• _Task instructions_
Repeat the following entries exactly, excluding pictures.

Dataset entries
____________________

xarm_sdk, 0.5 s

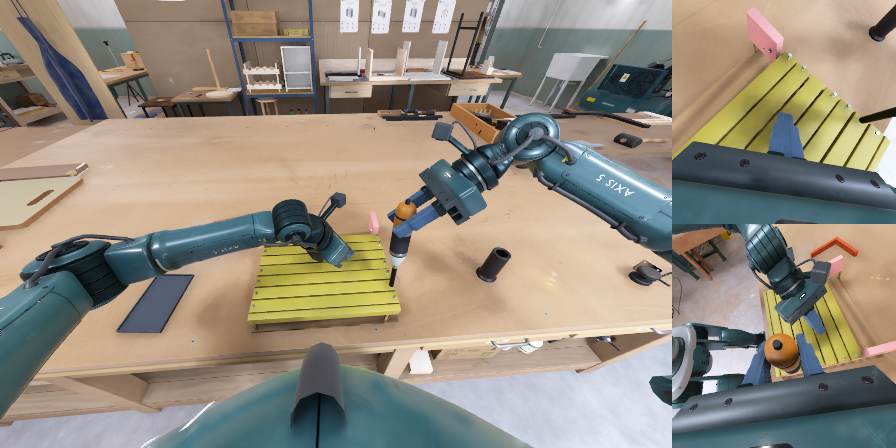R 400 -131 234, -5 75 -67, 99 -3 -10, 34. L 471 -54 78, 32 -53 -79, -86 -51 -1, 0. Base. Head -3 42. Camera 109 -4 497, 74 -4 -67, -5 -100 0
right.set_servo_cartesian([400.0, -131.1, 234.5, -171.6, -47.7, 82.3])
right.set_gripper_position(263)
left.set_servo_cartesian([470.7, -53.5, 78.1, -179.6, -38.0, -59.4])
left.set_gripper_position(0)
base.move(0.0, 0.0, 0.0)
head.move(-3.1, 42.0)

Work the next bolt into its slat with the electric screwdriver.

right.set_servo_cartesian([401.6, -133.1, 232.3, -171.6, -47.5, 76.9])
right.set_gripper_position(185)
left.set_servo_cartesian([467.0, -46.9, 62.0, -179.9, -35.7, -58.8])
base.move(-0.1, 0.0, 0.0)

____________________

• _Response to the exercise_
xarm_sdk, 0.5 s

R 400 -131 234, -5 75 -67, 99 -3 -10, 34. L 471 -54 78, 32 -53 -79, -86 -51 -1, 0. Base. Head -3 42. Camera 109 -4 497, 74 -4 -67, -5 -100 0
right.set_servo_cartesian([400.0, -131.1, 234.5, -171.6, -47.7, 82.3])
right.set_gripper_position(263)
left.set_servo_cartesian([470.7, -53.5, 78.1, -179.6, -38.0, -59.4])
left.set_gripper_position(0)
base.move(0.0, 0.0, 0.0)
head.move(-3.1, 42.0)

Work the next bolt into its slat with the electric screwdriver.

right.set_servo_cartesian([401.6, -133.1, 232.3, -171.6, -47.5, 76.9])
right.set_gripper_position(185)
left.set_servo_cartesian([467.0, -46.9, 62.0, -179.9, -35.7, -58.8])
base.move(-0.1, 0.0, 0.0)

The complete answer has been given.